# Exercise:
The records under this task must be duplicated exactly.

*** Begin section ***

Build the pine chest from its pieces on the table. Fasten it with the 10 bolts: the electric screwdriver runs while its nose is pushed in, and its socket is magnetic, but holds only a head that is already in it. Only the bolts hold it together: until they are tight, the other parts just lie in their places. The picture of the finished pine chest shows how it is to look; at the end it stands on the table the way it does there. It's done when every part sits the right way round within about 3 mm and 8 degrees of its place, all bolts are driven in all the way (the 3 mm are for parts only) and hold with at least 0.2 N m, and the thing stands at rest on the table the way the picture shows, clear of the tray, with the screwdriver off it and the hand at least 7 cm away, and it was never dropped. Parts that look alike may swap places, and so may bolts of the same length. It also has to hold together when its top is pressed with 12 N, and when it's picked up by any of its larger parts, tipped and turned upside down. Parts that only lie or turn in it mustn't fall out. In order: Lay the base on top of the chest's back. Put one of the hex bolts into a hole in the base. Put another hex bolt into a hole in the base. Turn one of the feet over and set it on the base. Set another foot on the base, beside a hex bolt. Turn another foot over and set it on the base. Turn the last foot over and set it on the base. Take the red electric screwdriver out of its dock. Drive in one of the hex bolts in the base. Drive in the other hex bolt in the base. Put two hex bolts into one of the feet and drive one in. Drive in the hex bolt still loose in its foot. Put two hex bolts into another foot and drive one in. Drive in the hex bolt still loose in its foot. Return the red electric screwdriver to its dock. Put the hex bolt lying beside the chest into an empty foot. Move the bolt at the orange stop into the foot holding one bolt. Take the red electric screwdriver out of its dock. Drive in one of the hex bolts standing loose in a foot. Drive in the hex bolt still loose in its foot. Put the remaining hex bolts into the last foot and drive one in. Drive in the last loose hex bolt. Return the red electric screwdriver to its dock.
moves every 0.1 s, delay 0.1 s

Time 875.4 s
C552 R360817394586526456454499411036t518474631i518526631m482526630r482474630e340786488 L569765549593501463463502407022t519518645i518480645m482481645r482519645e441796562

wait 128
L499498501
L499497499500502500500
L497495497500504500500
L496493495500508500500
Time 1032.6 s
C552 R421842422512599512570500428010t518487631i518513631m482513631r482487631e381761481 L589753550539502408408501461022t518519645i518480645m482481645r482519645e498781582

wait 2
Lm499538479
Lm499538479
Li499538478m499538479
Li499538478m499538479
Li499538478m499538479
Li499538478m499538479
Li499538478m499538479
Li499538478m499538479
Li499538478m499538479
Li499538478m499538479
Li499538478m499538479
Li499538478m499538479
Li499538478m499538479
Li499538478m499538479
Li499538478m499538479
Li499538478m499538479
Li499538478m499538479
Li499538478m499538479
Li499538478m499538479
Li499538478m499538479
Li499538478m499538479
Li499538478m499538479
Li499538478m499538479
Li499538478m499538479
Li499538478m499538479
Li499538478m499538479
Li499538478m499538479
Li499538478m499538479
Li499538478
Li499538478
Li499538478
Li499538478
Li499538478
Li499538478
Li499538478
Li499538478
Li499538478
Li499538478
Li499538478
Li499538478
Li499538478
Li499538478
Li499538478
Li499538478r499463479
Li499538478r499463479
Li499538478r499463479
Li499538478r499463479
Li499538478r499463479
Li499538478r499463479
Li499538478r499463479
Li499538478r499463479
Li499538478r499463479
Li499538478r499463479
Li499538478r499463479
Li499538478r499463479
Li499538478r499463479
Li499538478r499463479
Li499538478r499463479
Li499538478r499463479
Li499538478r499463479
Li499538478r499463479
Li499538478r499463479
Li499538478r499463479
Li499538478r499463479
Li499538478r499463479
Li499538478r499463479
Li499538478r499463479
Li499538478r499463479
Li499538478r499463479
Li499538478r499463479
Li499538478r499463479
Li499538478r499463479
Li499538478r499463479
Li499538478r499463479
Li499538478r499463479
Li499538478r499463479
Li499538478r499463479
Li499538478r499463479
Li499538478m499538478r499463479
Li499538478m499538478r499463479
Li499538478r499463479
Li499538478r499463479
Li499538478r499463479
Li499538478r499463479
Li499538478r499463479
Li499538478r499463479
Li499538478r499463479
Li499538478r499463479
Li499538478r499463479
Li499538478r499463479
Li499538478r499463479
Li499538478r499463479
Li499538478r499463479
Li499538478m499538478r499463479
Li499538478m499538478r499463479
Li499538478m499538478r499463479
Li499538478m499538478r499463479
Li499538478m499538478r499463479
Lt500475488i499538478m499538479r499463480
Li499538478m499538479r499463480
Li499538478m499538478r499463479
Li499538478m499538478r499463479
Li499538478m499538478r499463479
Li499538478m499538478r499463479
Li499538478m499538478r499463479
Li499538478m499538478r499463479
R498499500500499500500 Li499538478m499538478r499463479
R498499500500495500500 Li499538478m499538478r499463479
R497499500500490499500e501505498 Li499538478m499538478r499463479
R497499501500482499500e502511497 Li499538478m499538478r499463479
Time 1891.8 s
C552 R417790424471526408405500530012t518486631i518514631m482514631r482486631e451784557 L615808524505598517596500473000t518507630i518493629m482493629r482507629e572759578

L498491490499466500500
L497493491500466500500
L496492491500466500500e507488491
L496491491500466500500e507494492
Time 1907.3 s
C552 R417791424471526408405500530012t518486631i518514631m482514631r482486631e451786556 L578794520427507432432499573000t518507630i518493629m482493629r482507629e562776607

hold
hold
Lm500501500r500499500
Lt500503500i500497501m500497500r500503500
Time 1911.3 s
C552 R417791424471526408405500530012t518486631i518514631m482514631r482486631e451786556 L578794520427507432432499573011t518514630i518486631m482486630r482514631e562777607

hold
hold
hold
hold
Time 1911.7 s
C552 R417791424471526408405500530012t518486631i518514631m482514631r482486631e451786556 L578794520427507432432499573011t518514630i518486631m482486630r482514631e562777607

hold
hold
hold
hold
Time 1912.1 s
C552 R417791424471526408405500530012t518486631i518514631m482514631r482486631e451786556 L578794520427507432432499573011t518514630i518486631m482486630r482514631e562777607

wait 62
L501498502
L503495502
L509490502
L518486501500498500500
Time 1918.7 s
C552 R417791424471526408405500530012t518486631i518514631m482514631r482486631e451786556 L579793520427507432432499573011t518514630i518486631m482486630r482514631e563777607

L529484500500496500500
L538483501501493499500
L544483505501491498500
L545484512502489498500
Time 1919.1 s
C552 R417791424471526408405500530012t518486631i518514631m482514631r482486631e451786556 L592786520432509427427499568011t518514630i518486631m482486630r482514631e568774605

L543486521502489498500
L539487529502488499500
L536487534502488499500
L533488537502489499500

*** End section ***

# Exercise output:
Build the pine chest from its pieces on the table. Fasten it with the 10 bolts: the electric screwdriver runs while its nose is pushed in, and its socket is magnetic, but holds only a head that is already in it. Only the bolts hold it together: until they are tight, the other parts just lie in their places. The picture of the finished pine chest shows how it is to look; at the end it stands on the table the way it does there. It's done when every part sits the right way round within about 3 mm and 8 degrees of its place, all bolts are driven in all the way (the 3 mm are for parts only) and hold with at least 0.2 N m, and the thing stands at rest on the table the way the picture shows, clear of the tray, with the screwdriver off it and the hand at least 7 cm away, and it was never dropped. Parts that look alike may swap places, and so may bolts of the same length. It also has to hold together when its top is pressed with 12 N, and when it's picked up by any of its larger parts, tipped and turned upside down. Parts that only lie or turn in it mustn't fall out. In order: Lay the base on top of the chest's back. Put one of the hex bolts into a hole in the base. Put another hex bolt into a hole in the base. Turn one of the feet over and set it on the base. Set another foot on the base, beside a hex bolt. Turn another foot over and set it on the base. Turn the last foot over and set it on the base. Take the red electric screwdriver out of its dock. Drive in one of the hex bolts in the base. Drive in the other hex bolt in the base. Put two hex bolts into one of the feet and drive one in. Drive in the hex bolt still loose in its foot. Put two hex bolts into another foot and drive one in. Drive in the hex bolt still loose in its foot. Return the red electric screwdriver to its dock. Put the hex bolt lying beside the chest into an empty foot. Move the bolt at the orange stop into the foot holding one bolt. Take the red electric screwdriver out of its dock. Drive in one of the hex bolts standing loose in a foot. Drive in the hex bolt still loose in its foot. Put the remaining hex bolts into the last foot and drive one in. Drive in the last loose hex bolt. Return the red electric screwdriver to its dock.
moves every 0.1 s, delay 0.1 s

Time 875.4 s
C552 R360817394586526456454499411036t518474631i518526631m482526630r482474630e340786488 L569765549593501463463502407022t519518645i518480645m482481645r482519645e441796562

wait 128
L499498501
L499497499500502500500
L497495497500504500500
L496493495500508500500
Time 1032.6 s
C552 R421842422512599512570500428010t518487631i518513631m482513631r482487631e381761481 L589753550539502408408501461022t518519645i518480645m482481645r482519645e498781582

wait 2
Lm499538479
Lm499538479
Li499538478m499538479
Li499538478m499538479
Li499538478m499538479
Li499538478m499538479
Li499538478m499538479
Li499538478m499538479
Li499538478m499538479
Li499538478m499538479
Li499538478m499538479
Li499538478m499538479
Li499538478m499538479
Li499538478m499538479
Li499538478m499538479
Li499538478m499538479
Li499538478m499538479
Li499538478m499538479
Li499538478m499538479
Li499538478m499538479
Li499538478m499538479
Li499538478m499538479
Li499538478m499538479
Li499538478m499538479
Li499538478m499538479
Li499538478m499538479
Li499538478m499538479
Li499538478m499538479
Li499538478
Li499538478
Li499538478
Li499538478
Li499538478
Li499538478
Li499538478
Li499538478
Li499538478
Li499538478
Li499538478
Li499538478
Li499538478
Li499538478
Li499538478
Li499538478r499463479
Li499538478r499463479
Li499538478r499463479
Li499538478r499463479
Li499538478r499463479
Li499538478r499463479
Li499538478r499463479
Li499538478r499463479
Li499538478r499463479
Li499538478r499463479
Li499538478r499463479
Li499538478r499463479
Li499538478r499463479
Li499538478r499463479
Li499538478r499463479
Li499538478r499463479
Li499538478r499463479
Li499538478r499463479
Li499538478r499463479
Li499538478r499463479
Li499538478r499463479
Li499538478r499463479
Li499538478r499463479
Li499538478r499463479
Li499538478r499463479
Li499538478r499463479
Li499538478r499463479
Li499538478r499463479
Li499538478r499463479
Li499538478r499463479
Li499538478r499463479
Li499538478r499463479
Li499538478r499463479
Li499538478r499463479
Li499538478r499463479
Li499538478m499538478r499463479
Li499538478m499538478r499463479
Li499538478r499463479
Li499538478r499463479
Li499538478r499463479
Li499538478r499463479
Li499538478r499463479
Li499538478r499463479
Li499538478r499463479
Li499538478r499463479
Li499538478r499463479
Li499538478r499463479
Li499538478r499463479
Li499538478r499463479
Li499538478r499463479
Li499538478m499538478r499463479
Li499538478m499538478r499463479
Li499538478m499538478r499463479
Li499538478m499538478r499463479
Li499538478m499538478r499463479
Lt500475488i499538478m499538479r499463480
Li499538478m499538479r499463480
Li499538478m499538478r499463479
Li499538478m499538478r499463479
Li499538478m499538478r499463479
Li499538478m499538478r499463479
Li499538478m499538478r499463479
Li499538478m499538478r499463479
R498499500500499500500 Li499538478m499538478r499463479
R498499500500495500500 Li499538478m499538478r499463479
R497499500500490499500e501505498 Li499538478m499538478r499463479
R497499501500482499500e502511497 Li499538478m499538478r499463479
Time 1891.8 s
C552 R417790424471526408405500530012t518486631i518514631m482514631r482486631e451784557 L615808524505598517596500473000t518507630i518493629m482493629r482507629e572759578

L498491490499466500500
L497493491500466500500
L496492491500466500500e507488491
L496491491500466500500e507494492
Time 1907.3 s
C552 R417791424471526408405500530012t518486631i518514631m482514631r482486631e451786556 L578794520427507432432499573000t518507630i518493629m482493629r482507629e562776607

hold
hold
Lm500501500r500499500
Lt500503500i500497501m500497500r500503500
Time 1911.3 s
C552 R417791424471526408405500530012t518486631i518514631m482514631r482486631e451786556 L578794520427507432432499573011t518514630i518486631m482486630r482514631e562777607

hold
hold
hold
hold
Time 1911.7 s
C552 R417791424471526408405500530012t518486631i518514631m482514631r482486631e451786556 L578794520427507432432499573011t518514630i518486631m482486630r482514631e562777607

hold
hold
hold
hold
Time 1912.1 s
C552 R417791424471526408405500530012t518486631i518514631m482514631r482486631e451786556 L578794520427507432432499573011t518514630i518486631m482486630r482514631e562777607

wait 62
L501498502
L503495502
L509490502
L518486501500498500500
Time 1918.7 s
C552 R417791424471526408405500530012t518486631i518514631m482514631r482486631e451786556 L579793520427507432432499573011t518514630i518486631m482486630r482514631e563777607

L529484500500496500500
L538483501501493499500
L544483505501491498500
L545484512502489498500
Time 1919.1 s
C552 R417791424471526408405500530012t518486631i518514631m482514631r482486631e451786556 L592786520432509427427499568011t518514630i518486631m482486630r482514631e568774605

L543486521502489498500
L539487529502488499500
L536487534502488499500
L533488537502489499500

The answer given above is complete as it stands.